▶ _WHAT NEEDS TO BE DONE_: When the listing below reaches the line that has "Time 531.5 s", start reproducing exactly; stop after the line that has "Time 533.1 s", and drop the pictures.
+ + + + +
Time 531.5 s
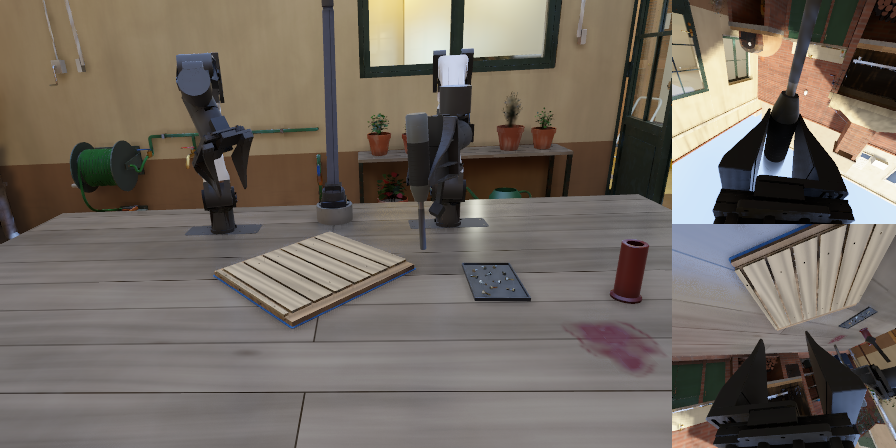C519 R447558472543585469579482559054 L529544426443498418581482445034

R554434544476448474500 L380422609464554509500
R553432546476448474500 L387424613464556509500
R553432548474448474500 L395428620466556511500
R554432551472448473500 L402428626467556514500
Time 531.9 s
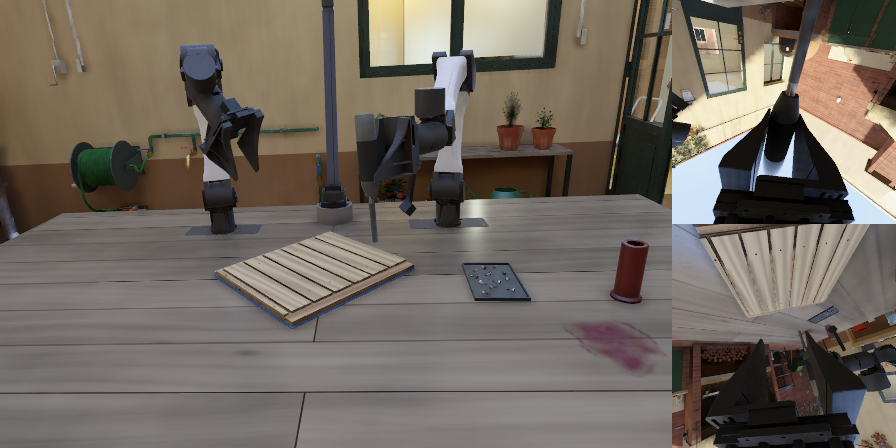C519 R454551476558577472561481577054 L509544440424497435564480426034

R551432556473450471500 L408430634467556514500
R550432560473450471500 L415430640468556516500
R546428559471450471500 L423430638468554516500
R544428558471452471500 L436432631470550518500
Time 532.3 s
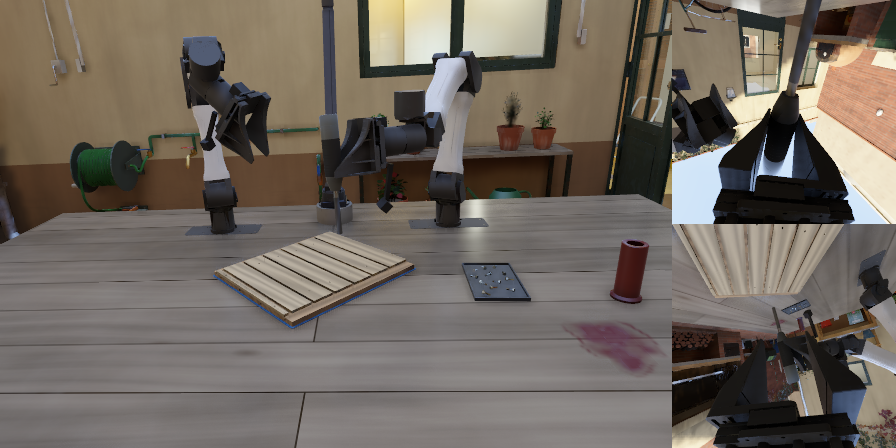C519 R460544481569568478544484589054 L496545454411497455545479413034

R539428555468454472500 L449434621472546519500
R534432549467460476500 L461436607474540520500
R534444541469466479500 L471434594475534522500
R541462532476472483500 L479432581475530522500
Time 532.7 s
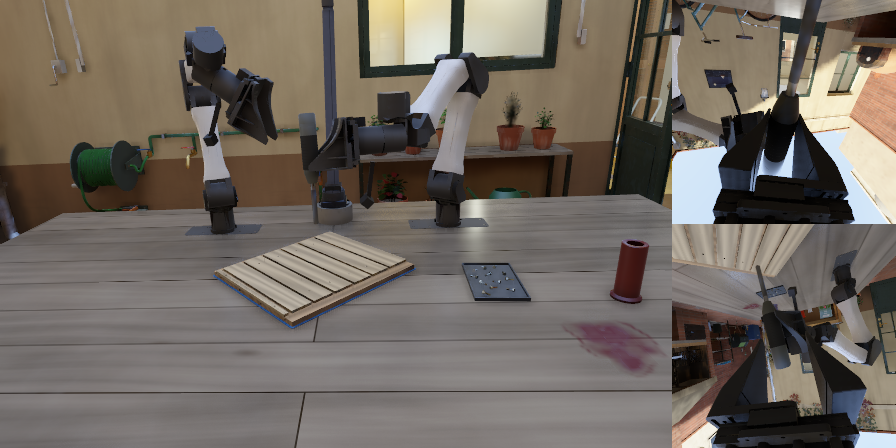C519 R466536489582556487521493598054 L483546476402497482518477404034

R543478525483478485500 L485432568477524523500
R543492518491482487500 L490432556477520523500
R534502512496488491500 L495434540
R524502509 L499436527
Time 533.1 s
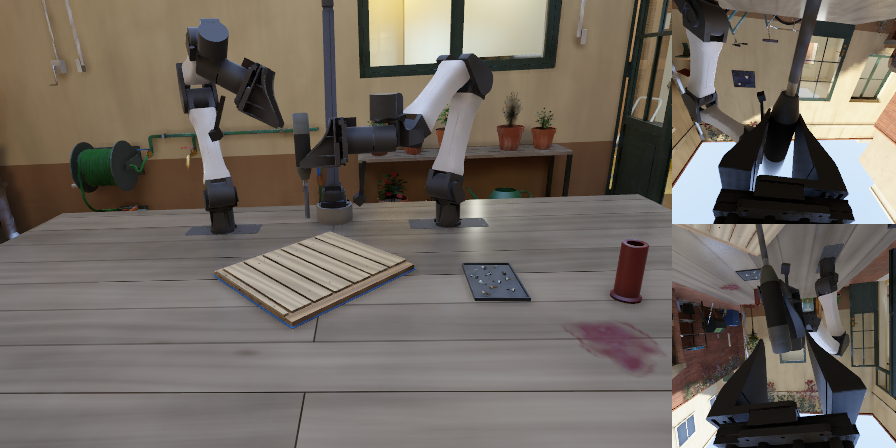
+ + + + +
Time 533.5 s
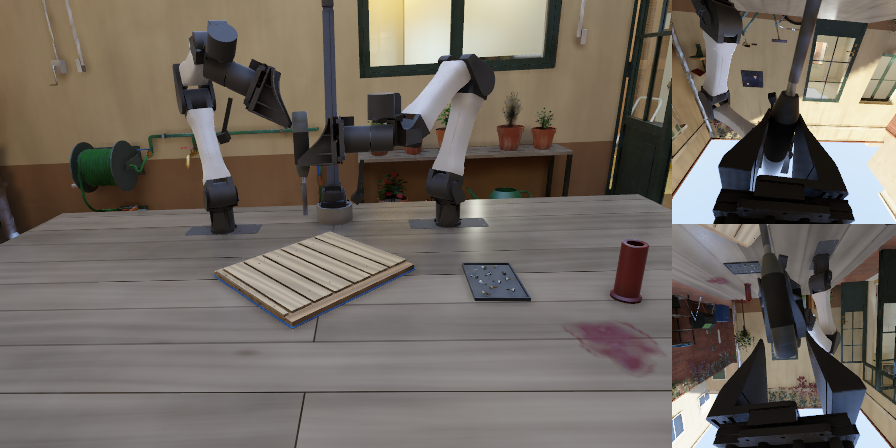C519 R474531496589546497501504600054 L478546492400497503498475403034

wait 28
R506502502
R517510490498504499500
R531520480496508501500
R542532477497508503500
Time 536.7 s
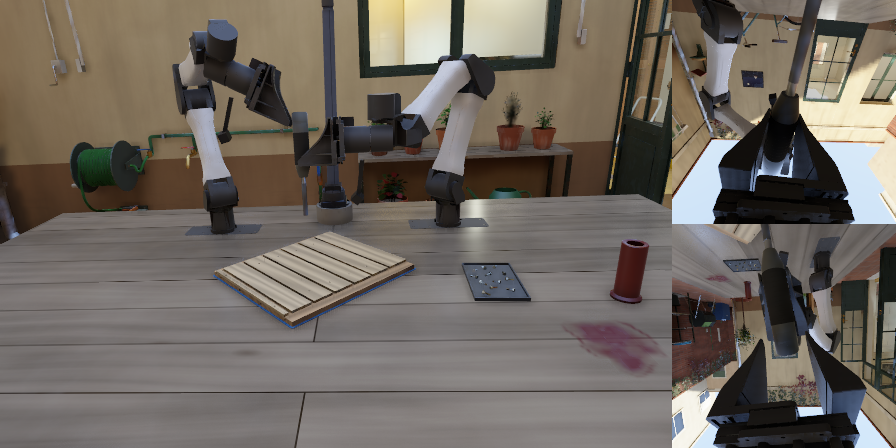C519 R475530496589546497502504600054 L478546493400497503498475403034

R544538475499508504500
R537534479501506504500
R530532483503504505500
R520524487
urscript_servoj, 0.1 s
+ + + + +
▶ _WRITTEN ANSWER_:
Time 531.5 s
C519 R447558472543585469579482559054 L529544426443498418581482445034

R554434544476448474500 L380422609464554509500
R553432546476448474500 L387424613464556509500
R553432548474448474500 L395428620466556511500
R554432551472448473500 L402428626467556514500
Time 531.9 s
C519 R454551476558577472561481577054 L509544440424497435564480426034

R551432556473450471500 L408430634467556514500
R550432560473450471500 L415430640468556516500
R546428559471450471500 L423430638468554516500
R544428558471452471500 L436432631470550518500
Time 532.3 s
C519 R460544481569568478544484589054 L496545454411497455545479413034

R539428555468454472500 L449434621472546519500
R534432549467460476500 L461436607474540520500
R534444541469466479500 L471434594475534522500
R541462532476472483500 L479432581475530522500
Time 532.7 s
C519 R466536489582556487521493598054 L483546476402497482518477404034

R543478525483478485500 L485432568477524523500
R543492518491482487500 L490432556477520523500
R534502512496488491500 L495434540
R524502509 L499436527
Time 533.1 s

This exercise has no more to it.